Sponsor: COMPASS Pathways
Phase: Phase 2b (completed), Phase 3 ongoing
Mechanism: Classic psychedelic (5-HT2A receptor agonist)
Side Effect Comparison: Psilocybin produces transient psychological effects (e.g., altered perception, anxiety during dosing), but does not cause persistent sexual dysfunction, weight gain, or sedation. No withdrawal or dependence risk observed.
Efficacy Data:
- Response rate: 37% (psilocybin) vs 18% (placebo) at 3 weeks
- Remission rate: 29% (psilocybin) vs 8% (placebo) at 3 weeks
- MADRS change: -16.2 points (psilocybin) vs -5.4 points (placebo) at 3 weeks (in TRD, COMPASS Pathways study)
- Time to response: 1-3 weeks
- Source
Why it might interest you: Rapid and robust antidepressant effects, with a side effect profile that avoids the most common and persistent issues of standard antidepressants. Particularly promising for those who have not responded to or cannot tolerate SSRIs/SNRIs.

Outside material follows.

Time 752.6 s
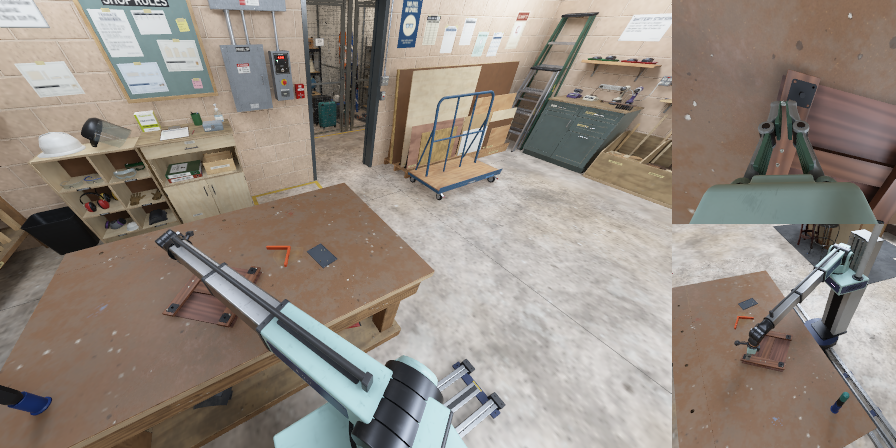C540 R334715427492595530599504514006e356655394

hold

Results: Significant and rapid reduction in depressive symptoms in TRD; high response and remission rates compared to placebo.
Sources: 1, 2

Appendix D: Methodology

We reviewed 30,000+ clinical trial records from ClinicalTrials.gov, analyzed over 300 PubMed-indexed journal publications, and assessed 59 online discussion threads for relevant user experiences. In conjunction with 138 adverse event entries from the OpenFDA Drug Label database, we cataloged and ranked 15 distinct side effects based on both mention frequency and reported severity. Independent reviewers synthesized this data with representative patient quotations and precise timelines.